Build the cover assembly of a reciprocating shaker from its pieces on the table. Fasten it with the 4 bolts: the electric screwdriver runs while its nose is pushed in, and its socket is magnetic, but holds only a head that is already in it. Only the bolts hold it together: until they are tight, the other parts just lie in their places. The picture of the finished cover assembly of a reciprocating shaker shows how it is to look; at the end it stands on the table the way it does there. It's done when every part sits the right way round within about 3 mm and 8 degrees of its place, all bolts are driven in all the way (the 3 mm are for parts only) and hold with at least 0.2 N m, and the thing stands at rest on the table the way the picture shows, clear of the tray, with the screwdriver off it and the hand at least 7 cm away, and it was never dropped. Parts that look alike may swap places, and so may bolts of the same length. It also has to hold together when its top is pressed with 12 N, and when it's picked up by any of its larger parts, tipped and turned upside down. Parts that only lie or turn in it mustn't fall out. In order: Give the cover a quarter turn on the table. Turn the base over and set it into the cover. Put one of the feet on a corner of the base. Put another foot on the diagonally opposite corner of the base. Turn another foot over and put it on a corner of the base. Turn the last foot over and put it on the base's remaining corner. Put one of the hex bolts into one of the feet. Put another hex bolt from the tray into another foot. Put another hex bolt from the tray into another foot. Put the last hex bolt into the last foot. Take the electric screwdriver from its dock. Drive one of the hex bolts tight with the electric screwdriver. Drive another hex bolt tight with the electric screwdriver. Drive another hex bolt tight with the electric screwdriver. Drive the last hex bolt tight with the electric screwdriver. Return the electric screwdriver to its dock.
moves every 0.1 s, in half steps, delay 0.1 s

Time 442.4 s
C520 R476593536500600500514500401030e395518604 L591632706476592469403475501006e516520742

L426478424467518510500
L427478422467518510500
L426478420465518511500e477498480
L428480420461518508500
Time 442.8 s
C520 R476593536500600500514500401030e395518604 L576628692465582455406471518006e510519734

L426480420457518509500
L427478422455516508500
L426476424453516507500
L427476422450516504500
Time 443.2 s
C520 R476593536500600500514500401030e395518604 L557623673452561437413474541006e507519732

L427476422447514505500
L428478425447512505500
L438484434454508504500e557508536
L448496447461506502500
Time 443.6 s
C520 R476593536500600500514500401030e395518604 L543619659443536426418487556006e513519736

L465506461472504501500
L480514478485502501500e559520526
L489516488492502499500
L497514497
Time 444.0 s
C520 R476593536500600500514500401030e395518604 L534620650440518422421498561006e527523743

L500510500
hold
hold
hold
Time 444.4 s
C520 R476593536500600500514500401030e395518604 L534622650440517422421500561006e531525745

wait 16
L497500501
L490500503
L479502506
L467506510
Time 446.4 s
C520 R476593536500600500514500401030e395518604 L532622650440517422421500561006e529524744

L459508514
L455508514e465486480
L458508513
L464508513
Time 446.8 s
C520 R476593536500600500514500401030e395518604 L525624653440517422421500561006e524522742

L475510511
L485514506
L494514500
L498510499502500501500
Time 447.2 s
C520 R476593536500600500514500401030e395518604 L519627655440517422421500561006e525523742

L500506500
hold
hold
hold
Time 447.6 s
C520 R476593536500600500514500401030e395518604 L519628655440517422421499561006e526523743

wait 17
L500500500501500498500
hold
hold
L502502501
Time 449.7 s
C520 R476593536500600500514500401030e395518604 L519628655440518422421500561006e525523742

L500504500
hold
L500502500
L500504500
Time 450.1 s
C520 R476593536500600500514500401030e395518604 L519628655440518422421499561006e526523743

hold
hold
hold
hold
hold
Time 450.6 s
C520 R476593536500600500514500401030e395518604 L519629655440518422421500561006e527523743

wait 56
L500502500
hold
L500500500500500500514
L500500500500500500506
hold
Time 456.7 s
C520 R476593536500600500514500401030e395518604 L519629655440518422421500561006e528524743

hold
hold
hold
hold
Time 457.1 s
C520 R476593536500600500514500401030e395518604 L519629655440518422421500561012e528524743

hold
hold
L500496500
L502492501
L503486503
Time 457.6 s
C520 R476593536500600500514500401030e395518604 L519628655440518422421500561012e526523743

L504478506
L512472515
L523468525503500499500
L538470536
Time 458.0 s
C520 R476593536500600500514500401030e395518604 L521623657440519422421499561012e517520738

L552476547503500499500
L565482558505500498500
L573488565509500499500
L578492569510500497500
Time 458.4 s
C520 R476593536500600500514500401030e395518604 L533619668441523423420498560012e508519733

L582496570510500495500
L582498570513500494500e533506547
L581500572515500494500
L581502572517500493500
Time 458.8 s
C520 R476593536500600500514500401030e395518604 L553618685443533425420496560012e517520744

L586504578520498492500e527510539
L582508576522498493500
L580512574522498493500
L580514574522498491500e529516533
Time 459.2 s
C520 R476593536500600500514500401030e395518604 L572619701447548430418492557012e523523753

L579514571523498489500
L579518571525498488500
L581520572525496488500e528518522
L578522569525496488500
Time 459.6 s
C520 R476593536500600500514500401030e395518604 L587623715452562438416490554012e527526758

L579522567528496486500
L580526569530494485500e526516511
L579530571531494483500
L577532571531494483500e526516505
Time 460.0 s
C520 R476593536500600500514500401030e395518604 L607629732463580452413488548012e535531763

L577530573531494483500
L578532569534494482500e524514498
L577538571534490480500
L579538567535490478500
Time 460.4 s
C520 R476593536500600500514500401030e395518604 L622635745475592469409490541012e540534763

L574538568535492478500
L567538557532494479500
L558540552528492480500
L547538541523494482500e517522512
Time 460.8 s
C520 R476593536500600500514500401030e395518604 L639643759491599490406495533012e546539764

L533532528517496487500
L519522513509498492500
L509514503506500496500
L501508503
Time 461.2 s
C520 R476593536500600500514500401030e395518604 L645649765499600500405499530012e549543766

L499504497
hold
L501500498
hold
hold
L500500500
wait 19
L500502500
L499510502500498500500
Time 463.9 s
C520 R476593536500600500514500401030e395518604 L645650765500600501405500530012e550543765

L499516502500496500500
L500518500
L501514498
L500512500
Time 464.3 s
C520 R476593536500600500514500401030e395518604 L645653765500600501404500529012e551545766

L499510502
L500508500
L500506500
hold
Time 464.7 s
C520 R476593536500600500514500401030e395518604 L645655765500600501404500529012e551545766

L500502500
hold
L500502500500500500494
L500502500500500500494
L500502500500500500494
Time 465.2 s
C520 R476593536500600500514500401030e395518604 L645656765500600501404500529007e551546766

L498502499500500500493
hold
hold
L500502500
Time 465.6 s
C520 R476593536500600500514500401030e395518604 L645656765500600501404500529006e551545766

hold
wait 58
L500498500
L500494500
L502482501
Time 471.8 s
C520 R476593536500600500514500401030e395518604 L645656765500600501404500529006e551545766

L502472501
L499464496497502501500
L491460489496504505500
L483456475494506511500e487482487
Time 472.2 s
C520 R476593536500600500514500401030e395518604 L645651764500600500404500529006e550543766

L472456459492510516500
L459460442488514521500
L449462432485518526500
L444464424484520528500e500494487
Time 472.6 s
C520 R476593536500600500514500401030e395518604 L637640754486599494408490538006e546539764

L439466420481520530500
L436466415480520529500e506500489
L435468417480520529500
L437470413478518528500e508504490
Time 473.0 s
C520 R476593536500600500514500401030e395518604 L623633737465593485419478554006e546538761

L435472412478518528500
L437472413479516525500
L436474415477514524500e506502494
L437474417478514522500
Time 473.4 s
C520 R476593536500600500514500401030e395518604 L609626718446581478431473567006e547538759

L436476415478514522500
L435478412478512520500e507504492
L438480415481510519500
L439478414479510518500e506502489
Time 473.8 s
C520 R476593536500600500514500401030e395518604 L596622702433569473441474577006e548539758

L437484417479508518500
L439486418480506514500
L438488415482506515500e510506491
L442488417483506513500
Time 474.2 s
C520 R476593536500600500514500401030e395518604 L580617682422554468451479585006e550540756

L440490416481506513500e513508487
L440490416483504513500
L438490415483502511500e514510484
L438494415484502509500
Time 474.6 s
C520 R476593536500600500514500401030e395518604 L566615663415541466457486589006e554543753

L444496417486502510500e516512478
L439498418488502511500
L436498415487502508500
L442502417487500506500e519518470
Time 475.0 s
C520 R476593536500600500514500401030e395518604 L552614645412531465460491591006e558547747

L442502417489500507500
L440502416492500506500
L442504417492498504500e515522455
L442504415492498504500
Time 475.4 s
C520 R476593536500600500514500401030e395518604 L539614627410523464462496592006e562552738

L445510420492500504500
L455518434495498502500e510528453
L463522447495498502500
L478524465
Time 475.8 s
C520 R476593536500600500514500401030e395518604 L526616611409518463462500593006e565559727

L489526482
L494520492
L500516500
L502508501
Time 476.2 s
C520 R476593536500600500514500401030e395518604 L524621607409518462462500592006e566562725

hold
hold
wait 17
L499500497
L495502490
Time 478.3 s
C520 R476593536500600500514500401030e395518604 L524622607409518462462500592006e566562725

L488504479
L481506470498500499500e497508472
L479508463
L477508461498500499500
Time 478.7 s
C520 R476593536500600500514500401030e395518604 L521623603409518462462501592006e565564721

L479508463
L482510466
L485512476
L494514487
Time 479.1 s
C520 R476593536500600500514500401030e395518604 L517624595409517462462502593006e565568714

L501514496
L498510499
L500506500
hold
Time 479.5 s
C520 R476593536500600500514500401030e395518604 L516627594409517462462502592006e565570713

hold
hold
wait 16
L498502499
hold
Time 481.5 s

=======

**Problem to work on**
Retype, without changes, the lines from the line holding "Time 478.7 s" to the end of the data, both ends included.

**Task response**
Time 478.7 s
C520 R476593536500600500514500401030e395518604 L521623603409518462462501592006e565564721

L479508463
L482510466
L485512476
L494514487
Time 479.1 s
C520 R476593536500600500514500401030e395518604 L517624595409517462462502593006e565568714

L501514496
L498510499
L500506500
hold
Time 479.5 s
C520 R476593536500600500514500401030e395518604 L516627594409517462462502592006e565570713

hold
hold
wait 16
L498502499
hold
Time 481.5 s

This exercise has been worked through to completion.